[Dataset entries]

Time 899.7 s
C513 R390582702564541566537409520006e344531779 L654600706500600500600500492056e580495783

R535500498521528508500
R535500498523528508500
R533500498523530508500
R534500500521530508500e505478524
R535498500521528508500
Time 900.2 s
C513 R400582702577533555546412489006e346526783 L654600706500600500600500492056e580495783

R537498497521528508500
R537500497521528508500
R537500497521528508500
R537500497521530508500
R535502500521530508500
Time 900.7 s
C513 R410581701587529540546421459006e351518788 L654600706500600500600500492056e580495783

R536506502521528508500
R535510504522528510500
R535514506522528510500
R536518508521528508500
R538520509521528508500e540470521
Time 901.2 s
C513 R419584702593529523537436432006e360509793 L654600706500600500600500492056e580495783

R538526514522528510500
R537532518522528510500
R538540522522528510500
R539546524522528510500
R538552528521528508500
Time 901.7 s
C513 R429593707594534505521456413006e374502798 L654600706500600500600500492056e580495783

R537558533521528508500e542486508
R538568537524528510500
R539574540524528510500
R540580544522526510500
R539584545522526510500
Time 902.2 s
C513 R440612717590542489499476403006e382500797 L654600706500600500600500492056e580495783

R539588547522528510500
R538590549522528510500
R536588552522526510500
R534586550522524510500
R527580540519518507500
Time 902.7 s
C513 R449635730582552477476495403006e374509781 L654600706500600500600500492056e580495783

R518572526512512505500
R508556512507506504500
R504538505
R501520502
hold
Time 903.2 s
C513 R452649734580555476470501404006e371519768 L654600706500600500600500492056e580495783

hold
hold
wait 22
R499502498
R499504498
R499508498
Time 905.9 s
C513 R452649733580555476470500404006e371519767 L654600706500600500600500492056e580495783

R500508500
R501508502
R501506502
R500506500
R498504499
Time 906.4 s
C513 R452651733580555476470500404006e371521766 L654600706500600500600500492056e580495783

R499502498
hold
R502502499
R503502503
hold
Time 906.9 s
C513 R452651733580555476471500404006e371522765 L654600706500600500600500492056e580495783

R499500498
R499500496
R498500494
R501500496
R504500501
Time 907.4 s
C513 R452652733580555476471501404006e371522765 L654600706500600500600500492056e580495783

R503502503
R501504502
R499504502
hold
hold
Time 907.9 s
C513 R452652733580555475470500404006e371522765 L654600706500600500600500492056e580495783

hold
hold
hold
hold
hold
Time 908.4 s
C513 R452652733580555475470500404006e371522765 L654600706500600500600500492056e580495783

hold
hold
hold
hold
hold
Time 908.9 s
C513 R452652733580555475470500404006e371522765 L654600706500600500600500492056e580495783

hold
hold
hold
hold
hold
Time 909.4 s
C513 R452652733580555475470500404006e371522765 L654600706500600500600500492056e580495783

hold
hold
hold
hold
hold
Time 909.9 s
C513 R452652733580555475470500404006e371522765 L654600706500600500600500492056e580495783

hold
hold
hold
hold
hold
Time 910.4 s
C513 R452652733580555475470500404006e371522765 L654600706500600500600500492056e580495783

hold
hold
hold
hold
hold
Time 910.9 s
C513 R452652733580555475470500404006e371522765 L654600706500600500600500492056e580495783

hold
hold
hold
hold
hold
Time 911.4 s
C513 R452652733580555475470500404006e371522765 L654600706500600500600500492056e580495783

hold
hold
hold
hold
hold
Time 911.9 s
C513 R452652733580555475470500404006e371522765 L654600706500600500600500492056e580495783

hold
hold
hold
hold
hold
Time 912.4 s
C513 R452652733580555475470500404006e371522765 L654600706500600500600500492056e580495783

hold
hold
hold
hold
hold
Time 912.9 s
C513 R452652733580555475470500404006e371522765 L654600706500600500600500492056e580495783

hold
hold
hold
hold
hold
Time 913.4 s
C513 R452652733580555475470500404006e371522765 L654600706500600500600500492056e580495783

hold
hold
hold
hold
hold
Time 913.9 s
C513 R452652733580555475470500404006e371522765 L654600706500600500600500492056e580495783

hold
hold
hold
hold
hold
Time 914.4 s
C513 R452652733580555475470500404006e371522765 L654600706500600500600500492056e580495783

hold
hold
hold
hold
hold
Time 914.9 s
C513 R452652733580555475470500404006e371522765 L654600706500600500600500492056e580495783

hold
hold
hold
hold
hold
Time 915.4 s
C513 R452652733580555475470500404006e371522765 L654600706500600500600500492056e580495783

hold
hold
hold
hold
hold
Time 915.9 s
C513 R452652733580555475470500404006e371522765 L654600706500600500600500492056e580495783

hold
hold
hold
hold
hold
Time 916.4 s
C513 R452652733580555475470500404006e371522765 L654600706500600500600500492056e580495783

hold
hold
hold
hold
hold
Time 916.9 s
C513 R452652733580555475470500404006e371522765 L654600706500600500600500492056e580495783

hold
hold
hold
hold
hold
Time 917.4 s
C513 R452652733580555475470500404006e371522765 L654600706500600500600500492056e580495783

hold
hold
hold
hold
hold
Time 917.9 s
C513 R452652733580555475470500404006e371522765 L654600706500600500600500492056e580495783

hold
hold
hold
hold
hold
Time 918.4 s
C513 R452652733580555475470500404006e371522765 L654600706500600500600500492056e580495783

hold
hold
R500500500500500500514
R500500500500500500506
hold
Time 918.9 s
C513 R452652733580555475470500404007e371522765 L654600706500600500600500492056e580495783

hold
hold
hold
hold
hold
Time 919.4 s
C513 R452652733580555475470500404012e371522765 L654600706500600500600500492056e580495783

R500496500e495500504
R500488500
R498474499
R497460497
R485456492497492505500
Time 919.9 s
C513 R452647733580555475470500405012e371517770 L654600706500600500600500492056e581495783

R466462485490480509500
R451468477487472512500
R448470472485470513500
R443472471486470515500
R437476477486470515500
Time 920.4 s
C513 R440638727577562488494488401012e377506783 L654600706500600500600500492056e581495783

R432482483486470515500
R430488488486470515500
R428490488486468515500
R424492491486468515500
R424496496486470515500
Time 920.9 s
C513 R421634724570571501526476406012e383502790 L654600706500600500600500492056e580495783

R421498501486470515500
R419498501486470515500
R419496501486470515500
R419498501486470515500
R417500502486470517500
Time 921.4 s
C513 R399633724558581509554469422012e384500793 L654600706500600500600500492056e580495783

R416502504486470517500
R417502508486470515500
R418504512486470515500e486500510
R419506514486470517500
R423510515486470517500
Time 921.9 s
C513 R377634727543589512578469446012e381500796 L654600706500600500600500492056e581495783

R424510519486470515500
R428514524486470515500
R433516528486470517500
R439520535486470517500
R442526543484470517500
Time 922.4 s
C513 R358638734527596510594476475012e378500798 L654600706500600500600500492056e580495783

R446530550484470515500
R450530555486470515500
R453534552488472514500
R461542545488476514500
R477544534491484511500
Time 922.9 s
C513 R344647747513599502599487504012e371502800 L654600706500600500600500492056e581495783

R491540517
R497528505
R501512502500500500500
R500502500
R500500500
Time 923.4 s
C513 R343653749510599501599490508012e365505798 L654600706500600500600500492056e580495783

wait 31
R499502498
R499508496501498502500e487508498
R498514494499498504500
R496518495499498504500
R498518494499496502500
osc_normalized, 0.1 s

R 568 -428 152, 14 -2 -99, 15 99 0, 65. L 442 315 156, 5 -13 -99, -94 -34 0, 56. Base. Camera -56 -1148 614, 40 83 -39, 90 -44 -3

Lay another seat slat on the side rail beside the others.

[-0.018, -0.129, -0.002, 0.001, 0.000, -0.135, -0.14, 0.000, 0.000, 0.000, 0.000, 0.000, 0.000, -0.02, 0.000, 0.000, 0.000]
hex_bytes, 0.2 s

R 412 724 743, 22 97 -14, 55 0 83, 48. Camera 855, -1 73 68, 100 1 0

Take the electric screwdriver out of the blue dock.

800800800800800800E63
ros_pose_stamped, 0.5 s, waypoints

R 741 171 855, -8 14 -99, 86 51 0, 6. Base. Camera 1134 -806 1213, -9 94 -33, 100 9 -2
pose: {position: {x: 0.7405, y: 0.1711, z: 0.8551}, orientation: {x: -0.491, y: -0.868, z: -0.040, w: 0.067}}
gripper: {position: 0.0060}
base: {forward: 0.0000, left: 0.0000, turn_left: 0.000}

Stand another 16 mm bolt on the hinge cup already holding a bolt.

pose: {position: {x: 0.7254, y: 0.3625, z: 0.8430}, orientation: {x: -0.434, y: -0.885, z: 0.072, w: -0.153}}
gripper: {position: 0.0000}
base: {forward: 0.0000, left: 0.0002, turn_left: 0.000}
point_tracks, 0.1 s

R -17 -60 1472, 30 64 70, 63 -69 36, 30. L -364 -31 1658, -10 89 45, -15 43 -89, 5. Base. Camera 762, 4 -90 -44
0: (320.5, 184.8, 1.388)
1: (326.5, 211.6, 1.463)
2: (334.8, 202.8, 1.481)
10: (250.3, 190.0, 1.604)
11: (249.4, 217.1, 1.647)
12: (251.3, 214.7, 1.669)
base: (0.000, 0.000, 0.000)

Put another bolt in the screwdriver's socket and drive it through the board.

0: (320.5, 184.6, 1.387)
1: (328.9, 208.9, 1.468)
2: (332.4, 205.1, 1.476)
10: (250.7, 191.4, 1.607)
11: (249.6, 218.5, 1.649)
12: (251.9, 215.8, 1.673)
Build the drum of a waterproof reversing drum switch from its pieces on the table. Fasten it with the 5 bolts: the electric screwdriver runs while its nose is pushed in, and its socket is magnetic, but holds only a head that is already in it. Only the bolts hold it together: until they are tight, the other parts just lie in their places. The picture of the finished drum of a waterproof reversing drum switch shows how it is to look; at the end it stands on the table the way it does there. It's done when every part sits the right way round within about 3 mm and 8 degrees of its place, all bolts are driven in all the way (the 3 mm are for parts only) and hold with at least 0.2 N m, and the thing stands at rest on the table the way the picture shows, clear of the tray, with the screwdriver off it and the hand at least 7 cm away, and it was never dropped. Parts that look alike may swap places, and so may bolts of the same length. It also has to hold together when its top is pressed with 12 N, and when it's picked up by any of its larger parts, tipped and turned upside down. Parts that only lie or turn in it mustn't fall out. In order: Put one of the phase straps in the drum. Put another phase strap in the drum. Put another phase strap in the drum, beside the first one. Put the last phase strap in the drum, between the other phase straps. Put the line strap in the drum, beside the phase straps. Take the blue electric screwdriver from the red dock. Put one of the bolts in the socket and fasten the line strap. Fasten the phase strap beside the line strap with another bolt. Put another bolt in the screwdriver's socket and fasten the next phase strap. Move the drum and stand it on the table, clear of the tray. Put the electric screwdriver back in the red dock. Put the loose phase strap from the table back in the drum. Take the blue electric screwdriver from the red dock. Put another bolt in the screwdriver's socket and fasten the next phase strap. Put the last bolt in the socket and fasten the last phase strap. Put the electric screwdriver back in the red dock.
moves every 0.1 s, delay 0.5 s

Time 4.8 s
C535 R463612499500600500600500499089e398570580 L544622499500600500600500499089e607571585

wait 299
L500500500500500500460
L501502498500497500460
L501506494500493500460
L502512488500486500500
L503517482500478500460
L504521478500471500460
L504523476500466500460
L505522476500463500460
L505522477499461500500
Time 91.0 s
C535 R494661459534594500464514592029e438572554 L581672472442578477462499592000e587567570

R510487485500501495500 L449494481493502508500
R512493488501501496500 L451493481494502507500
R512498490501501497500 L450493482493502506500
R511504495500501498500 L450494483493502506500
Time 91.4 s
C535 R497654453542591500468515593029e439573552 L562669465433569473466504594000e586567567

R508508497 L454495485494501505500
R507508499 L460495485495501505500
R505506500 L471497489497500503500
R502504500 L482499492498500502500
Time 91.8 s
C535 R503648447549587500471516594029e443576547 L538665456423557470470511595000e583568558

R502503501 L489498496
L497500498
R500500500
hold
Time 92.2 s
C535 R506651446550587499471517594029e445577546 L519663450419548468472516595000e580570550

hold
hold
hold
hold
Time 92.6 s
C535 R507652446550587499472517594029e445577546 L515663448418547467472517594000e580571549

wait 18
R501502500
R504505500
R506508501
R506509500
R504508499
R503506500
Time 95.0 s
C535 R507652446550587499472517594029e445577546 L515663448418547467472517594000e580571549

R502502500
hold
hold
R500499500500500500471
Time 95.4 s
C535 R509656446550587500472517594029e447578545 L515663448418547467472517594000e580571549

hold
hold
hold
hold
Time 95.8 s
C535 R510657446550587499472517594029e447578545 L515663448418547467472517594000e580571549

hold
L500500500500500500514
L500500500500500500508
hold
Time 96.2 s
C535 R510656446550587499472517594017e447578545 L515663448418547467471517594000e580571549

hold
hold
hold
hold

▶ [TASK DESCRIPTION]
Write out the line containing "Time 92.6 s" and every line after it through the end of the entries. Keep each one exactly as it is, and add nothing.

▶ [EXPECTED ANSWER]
Time 92.6 s
C535 R507652446550587499472517594029e445577546 L515663448418547467472517594000e580571549

wait 18
R501502500
R504505500
R506508501
R506509500
R504508499
R503506500
Time 95.0 s
C535 R507652446550587499472517594029e445577546 L515663448418547467472517594000e580571549

R502502500
hold
hold
R500499500500500500471
Time 95.4 s
C535 R509656446550587500472517594029e447578545 L515663448418547467472517594000e580571549

hold
hold
hold
hold
Time 95.8 s
C535 R510657446550587499472517594029e447578545 L515663448418547467472517594000e580571549

hold
L500500500500500500514
L500500500500500500508
hold
Time 96.2 s
C535 R510656446550587499472517594017e447578545 L515663448418547467471517594000e580571549

hold
hold
hold
hold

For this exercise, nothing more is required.